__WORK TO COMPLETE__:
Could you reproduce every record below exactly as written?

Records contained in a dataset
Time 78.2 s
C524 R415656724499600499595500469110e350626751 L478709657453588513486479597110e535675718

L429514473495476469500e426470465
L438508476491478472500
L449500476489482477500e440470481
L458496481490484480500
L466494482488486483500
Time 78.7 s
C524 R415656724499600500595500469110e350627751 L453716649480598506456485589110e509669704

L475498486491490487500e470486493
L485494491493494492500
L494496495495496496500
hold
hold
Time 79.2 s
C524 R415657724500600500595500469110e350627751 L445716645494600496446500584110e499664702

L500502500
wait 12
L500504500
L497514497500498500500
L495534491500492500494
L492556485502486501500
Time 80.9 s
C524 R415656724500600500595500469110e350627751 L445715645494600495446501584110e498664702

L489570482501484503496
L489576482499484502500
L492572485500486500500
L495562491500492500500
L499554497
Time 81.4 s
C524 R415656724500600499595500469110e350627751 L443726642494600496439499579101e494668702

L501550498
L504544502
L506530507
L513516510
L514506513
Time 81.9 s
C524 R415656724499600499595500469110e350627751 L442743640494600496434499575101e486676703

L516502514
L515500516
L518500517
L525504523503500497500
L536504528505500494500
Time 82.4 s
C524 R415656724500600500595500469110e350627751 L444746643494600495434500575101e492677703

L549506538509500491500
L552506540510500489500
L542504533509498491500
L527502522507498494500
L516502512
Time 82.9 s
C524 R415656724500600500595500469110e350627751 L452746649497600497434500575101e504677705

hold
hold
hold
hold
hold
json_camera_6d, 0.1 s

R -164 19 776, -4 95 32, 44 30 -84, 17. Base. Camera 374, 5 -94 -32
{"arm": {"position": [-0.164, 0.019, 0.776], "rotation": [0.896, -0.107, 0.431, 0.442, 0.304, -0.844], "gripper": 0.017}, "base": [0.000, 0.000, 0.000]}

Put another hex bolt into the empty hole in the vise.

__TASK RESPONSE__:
Time 78.2 s
C524 R415656724499600499595500469110e350626751 L478709657453588513486479597110e535675718

L429514473495476469500e426470465
L438508476491478472500
L449500476489482477500e440470481
L458496481490484480500
L466494482488486483500
Time 78.7 s
C524 R415656724499600500595500469110e350627751 L453716649480598506456485589110e509669704

L475498486491490487500e470486493
L485494491493494492500
L494496495495496496500
hold
hold
Time 79.2 s
C524 R415657724500600500595500469110e350627751 L445716645494600496446500584110e499664702

L500502500
wait 12
L500504500
L497514497500498500500
L495534491500492500494
L492556485502486501500
Time 80.9 s
C524 R415656724500600500595500469110e350627751 L445715645494600495446501584110e498664702

L489570482501484503496
L489576482499484502500
L492572485500486500500
L495562491500492500500
L499554497
Time 81.4 s
C524 R415656724500600499595500469110e350627751 L443726642494600496439499579101e494668702

L501550498
L504544502
L506530507
L513516510
L514506513
Time 81.9 s
C524 R415656724499600499595500469110e350627751 L442743640494600496434499575101e486676703

L516502514
L515500516
L518500517
L525504523503500497500
L536504528505500494500
Time 82.4 s
C524 R415656724500600500595500469110e350627751 L444746643494600495434500575101e492677703

L549506538509500491500
L552506540510500489500
L542504533509498491500
L527502522507498494500
L516502512
Time 82.9 s
C524 R415656724500600500595500469110e350627751 L452746649497600497434500575101e504677705

hold
hold
hold
hold
hold
json_camera_6d, 0.1 s

R -164 19 776, -4 95 32, 44 30 -84, 17. Base. Camera 374, 5 -94 -32
{"arm": {"position": [-0.164, 0.019, 0.776], "rotation": [0.896, -0.107, 0.431, 0.442, 0.304, -0.844], "gripper": 0.017}, "base": [0.000, 0.000, 0.000]}

Put another hex bolt into the empty hole in the vise.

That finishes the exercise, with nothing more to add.